As explained in the recent article “Goodbye to sequential integers, hello UUIDv7!”:

UUID Version 7 (UUIDv7) is a time-ordered UUID which encodes a Unix timestamp with millisecond precision in the most significant 48 bits. As with all UUID formats, 6 bits are used to indicate the UUID version and variant. The remaining 74 bits are randomly generated. As UUIDv7 is time-ordered, values generated are practically sequential and therefore eliminates the index locality problem.

Therefore, implementing time-biased UUID version seven support for MySQL will solve performance problems in distributed environments and help with better data sharding.

UUID versions one through eight formats are defined in RFC 9562, published in May 2024.

Any version’s UUID is represented as a 128-bit value and has common properties. Thus, one common implementation of all UUID versions is possible and desirable.

UUID version two is for DCE Security UUIDs and is outside the scope of RFC 9562. Version eight is defined by the RFC as vendor-specific and experimental, so this document does not include how to implement versions two and eight. 

UUIDs can be divided into three kinds:

  • Timestamp-based UUIDs are versions one, six, and seven. Implementations SHOULD utilize UUID version seven instead of UUID one and UUID six if possible, as noted in RFC 9562.
  • Random number-based is UUID version four. It is the most widely used type of UUID.
  • String hash-based versions three and five. Version three uses MD5 hash, and version five uses SHA1 hash. Both hash functions are considered insecure in cryptography, but there is no serious danger for name-based UUIDs.

MySQL built-in UUID functions

Built-in functions work only with UUID version one. As noted above, UUID version one is time-based and also contains the “node” part.

As can be seen from the UUID version one data structure above, the timestamp is split into parts by the version field, going from lowest to highest. Then, we have the “clock_seq” field, which contains a sequential number. So, we have a strange order of bytes in the timestamp parts, and the database’s indexing engines will be confused when processing such indexes. 

For example, if you have two UUIDs generated at exactly the same time, the “clock_seq” field differs, and it goes after “time_high” to the higher digit of the number. If you have two UUIDs generated at nearly the same time, the “time_low” field will be changed to some lower middle digits of the number. So, for the indexing engine, it is impossible to place such IDs near each other as required for the time-stamp ordering of indexes.

By the way, the time stamp is not your old good “unix time.” It is a count of 100-nanosecond intervals since 00:00:00.00, 15 October 1582 (the date of Gregorian reform to the Christian calendar).

The second part of the data structure of UUID version one is a “node” part, which is based on information from the network identity of the system (MAC address of the Ethernet card or something like that) and depends on implementations. In all implementations, it is not random and could be changed with the change of host network identity, for example, the MAC address of the virtual network interface of the Docker container. In that case, the ordering will also change, and indexes get messed up. That’s why the built-in implementation has a “swap flag” argument in the UUID_TO_BIN(string_uuid, swap_flag) function. 

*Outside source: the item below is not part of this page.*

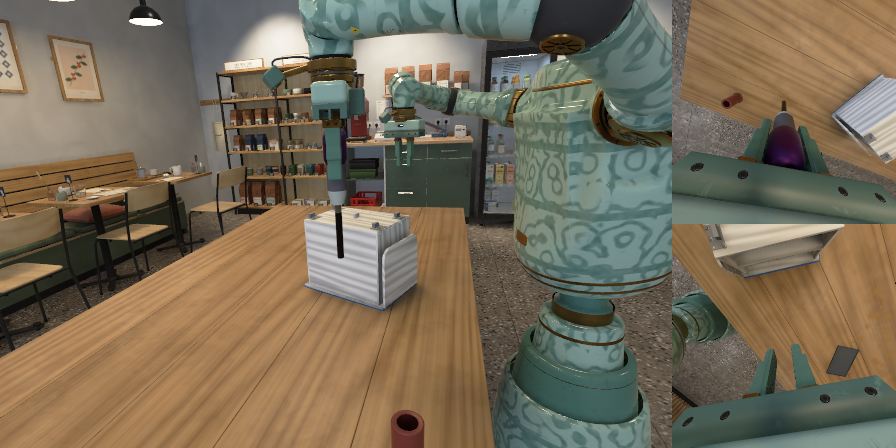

So, the actual “sequential” part of this UUID works somewhat, but there’s no randomness, and UUID version one is strictly bound to the host.

Which UUID version is best for a primary key?

There’s no good answer. It really depends on the use case. But if you are going to use UUID as a table primary key, then the answer is version seven. And here’s why.

First, let’s look at the structure of UUID version seven.

The first six octets in the structure are timestamp bytes from the highest to the lowest in the big-endian (network) order. Database records that were created, consequently, will be naturally ordered by the time of creation. A special mechanism in the UUID allows it to have different timestamp values even if the clock resolution is lower than the speed of record creation. Besides that, the random part makes each UUID unique even within maximal resolution.

UUIDs of versions one and six are not so good because of the “node” part in the data structure. This part is calculated from the host address and is constant. So, we’re at the risk of collision within the clock resolution.

UUIDs of versions three and five are bad as primary keys also because they are based on hash functions of the supplied string. So, If you have the same string, you’ll have the same hash value. On the other hand, the good hash function tries to have an even distribution of its values, and we’ll have the same problem with key clustering as in the case of fully random UUID version four. 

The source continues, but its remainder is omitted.